Gemäß diesen Regeln können Arbeitgeber nun autorisierte alternative Verfahren verwenden, um Dokumente elektronisch zu überprüfen. Dies umfasst die Videoüberprüfung oder die digitale Einreichung über sichere Plattformen. Zu den wichtigsten Anforderungen gehören: Aufbewahrung klarer und lesbarer Kopien der Dokumente, Vermerk von Details zur Fernprüfung auf dem Formular I-9 und Sicherstellung, dass der Prozess innerhalb von drei Werktagen nach dem Arbeitsbeginn des Mitarbeiters abgeschlossen ist. Nichteinhaltung kann zu Strafen von 272 bis 2.701 US-Dollar pro Formular führen, was die Notwendigkeit zuverlässiger Tools unterstreicht.
Elektronische Signaturlösungen spielen hier eine entscheidende Rolle. Sie unterstützen sichere Dokumenten-Uploads, Identitätsauthentifizierung und elektronische Signaturen und erstellen gleichzeitig einen Prüfpfad, der den DHS-Standards entspricht. Plattformen müssen Funktionen wie manipulationssichere Siegel und Identitätsnachweisintegrationen unterstützen, um die DHS-Anforderungen an „angemessene Maßnahmen“ für die Fernprüfung zu erfüllen.
DocuSign für die Formular I-9-Verifizierung nutzen
DocuSign, ein führender Anbieter von elektronischen Signaturen, bietet über seine eSignature-Plattform robuste Funktionen für die Formular I-9-Compliance. Unternehmen können das Formular I-9 und unterstützende Ausweisdokumente direkt in einen DocuSign-Umschlag hochladen, sodass Remote-Mitarbeiter diese über einen sicheren Link überprüfen, signieren und einreichen können. Der Prozess beginnt damit, dass der Arbeitgeber eine Formular I-9-Vorlage erstellt, in die Mitarbeiterdetails und Dokumenten-Upload-Felder integriert werden.
Für die DHS-Fernprüfung ist das Identitätsprüfungs-Add-on (IDV) von DocuSign besonders nützlich. Es unterstützt die Dokumentenauthentifizierung durch ID-Prüfungen, biometrische Verifizierung und SMS-Zustellung, was mit der Betonung der Regeln auf sichere Fernprüfungen übereinstimmt. Sobald Dokumente eingereicht wurden, generiert DocuSign ein Abschlusszertifikat mit Zeitstempeln und Unterzeichnerprotokollen, das Arbeitgeber verwenden können, um das Formular I-9 nach Bedarf zu vermerken.
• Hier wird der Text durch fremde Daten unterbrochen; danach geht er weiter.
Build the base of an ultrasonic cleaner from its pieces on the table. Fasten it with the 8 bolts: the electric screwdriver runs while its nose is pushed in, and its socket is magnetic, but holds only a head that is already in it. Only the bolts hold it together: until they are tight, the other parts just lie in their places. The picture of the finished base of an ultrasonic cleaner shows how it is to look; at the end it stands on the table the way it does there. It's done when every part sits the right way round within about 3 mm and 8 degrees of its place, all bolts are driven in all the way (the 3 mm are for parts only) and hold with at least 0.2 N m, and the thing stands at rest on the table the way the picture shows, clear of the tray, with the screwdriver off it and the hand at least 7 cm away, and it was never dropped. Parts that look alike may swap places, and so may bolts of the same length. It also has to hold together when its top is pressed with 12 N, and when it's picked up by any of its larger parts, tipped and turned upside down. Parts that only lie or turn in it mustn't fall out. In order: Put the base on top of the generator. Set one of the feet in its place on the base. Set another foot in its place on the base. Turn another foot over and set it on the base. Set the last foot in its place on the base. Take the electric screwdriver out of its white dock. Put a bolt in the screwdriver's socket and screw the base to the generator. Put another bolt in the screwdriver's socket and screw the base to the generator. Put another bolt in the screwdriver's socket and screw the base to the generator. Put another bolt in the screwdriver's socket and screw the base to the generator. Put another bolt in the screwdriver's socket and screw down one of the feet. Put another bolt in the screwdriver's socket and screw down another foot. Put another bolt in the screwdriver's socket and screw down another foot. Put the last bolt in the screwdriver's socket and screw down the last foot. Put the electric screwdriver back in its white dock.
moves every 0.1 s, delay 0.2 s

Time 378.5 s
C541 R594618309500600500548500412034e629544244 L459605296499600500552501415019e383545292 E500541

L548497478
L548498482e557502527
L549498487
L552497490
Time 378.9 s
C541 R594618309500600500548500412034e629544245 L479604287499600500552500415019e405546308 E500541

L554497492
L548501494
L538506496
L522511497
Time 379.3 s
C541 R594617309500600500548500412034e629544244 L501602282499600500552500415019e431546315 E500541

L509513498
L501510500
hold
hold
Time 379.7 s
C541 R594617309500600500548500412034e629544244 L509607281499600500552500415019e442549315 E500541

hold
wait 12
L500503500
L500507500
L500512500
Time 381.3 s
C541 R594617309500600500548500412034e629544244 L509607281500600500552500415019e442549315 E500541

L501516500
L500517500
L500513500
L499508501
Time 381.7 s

Die Integration mit HR-Systemen wie Workday oder BambooHR automatisiert den Workflow weiter und reduziert manuelle Fehler.
Die Preisgestaltung von DocuSign für diesen Anwendungsfall fällt typischerweise unter den Business Pro-Plan, der 40 US-Dollar pro Benutzer und Monat (jährliche Abrechnung) kostet und den Massenversand für das Onboarding mehrerer neuer Mitarbeiter beinhaltet. Add-ons wie IDV verursachen jedoch nutzungsabhängige Gebühren, die sich bei hohem Verifizierungsvolumen summieren können. Aus geschäftlicher Sicht verbessert diese Einrichtung die Effizienz, erfordert jedoch eine sorgfältige Konfiguration, um die DHS-Compliance sicherzustellen, z. B. die Aktivierung von Zugriffscodes und Prüfpfaden.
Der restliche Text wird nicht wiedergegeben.